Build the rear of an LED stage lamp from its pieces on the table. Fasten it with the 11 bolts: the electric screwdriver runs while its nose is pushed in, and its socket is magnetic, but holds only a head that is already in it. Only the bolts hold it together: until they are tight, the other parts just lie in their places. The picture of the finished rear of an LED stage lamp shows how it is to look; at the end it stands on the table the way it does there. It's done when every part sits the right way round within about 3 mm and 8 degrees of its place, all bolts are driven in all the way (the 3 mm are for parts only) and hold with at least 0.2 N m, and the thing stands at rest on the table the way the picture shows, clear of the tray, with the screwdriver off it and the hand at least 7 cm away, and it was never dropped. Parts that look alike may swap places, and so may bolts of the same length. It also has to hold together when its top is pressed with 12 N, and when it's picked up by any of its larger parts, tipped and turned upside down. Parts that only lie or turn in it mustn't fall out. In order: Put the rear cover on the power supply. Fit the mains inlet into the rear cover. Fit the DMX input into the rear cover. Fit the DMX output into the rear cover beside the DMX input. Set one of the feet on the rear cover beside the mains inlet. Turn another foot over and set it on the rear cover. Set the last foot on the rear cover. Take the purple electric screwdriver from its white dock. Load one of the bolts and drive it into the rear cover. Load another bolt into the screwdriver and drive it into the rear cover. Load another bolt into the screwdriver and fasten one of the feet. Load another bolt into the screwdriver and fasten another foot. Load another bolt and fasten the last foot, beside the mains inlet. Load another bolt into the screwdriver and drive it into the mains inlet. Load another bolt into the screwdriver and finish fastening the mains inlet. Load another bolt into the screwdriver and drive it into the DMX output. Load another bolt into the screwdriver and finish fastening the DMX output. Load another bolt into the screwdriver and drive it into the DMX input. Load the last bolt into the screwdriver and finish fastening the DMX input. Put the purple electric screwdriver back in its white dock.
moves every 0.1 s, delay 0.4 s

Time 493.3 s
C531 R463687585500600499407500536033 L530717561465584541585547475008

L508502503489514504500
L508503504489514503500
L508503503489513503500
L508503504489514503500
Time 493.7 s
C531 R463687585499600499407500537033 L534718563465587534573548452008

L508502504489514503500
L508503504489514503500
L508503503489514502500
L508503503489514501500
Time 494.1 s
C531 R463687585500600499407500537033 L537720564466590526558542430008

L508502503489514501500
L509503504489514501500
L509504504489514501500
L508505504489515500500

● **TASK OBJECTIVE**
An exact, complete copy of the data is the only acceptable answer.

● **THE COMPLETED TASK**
Build the rear of an LED stage lamp from its pieces on the table. Fasten it with the 11 bolts: the electric screwdriver runs while its nose is pushed in, and its socket is magnetic, but holds only a head that is already in it. Only the bolts hold it together: until they are tight, the other parts just lie in their places. The picture of the finished rear of an LED stage lamp shows how it is to look; at the end it stands on the table the way it does there. It's done when every part sits the right way round within about 3 mm and 8 degrees of its place, all bolts are driven in all the way (the 3 mm are for parts only) and hold with at least 0.2 N m, and the thing stands at rest on the table the way the picture shows, clear of the tray, with the screwdriver off it and the hand at least 7 cm away, and it was never dropped. Parts that look alike may swap places, and so may bolts of the same length. It also has to hold together when its top is pressed with 12 N, and when it's picked up by any of its larger parts, tipped and turned upside down. Parts that only lie or turn in it mustn't fall out. In order: Put the rear cover on the power supply. Fit the mains inlet into the rear cover. Fit the DMX input into the rear cover. Fit the DMX output into the rear cover beside the DMX input. Set one of the feet on the rear cover beside the mains inlet. Turn another foot over and set it on the rear cover. Set the last foot on the rear cover. Take the purple electric screwdriver from its white dock. Load one of the bolts and drive it into the rear cover. Load another bolt into the screwdriver and drive it into the rear cover. Load another bolt into the screwdriver and fasten one of the feet. Load another bolt into the screwdriver and fasten another foot. Load another bolt and fasten the last foot, beside the mains inlet. Load another bolt into the screwdriver and drive it into the mains inlet. Load another bolt into the screwdriver and finish fastening the mains inlet. Load another bolt into the screwdriver and drive it into the DMX output. Load another bolt into the screwdriver and finish fastening the DMX output. Load another bolt into the screwdriver and drive it into the DMX input. Load the last bolt into the screwdriver and finish fastening the DMX input. Put the purple electric screwdriver back in its white dock.
moves every 0.1 s, delay 0.4 s

Time 493.3 s
C531 R463687585500600499407500536033 L530717561465584541585547475008

L508502503489514504500
L508503504489514503500
L508503503489513503500
L508503504489514503500
Time 493.7 s
C531 R463687585499600499407500537033 L534718563465587534573548452008

L508502504489514503500
L508503504489514503500
L508503503489514502500
L508503503489514501500
Time 494.1 s
C531 R463687585500600499407500537033 L537720564466590526558542430008

L508502503489514501500
L509503504489514501500
L509504504489514501500
L508505504489515500500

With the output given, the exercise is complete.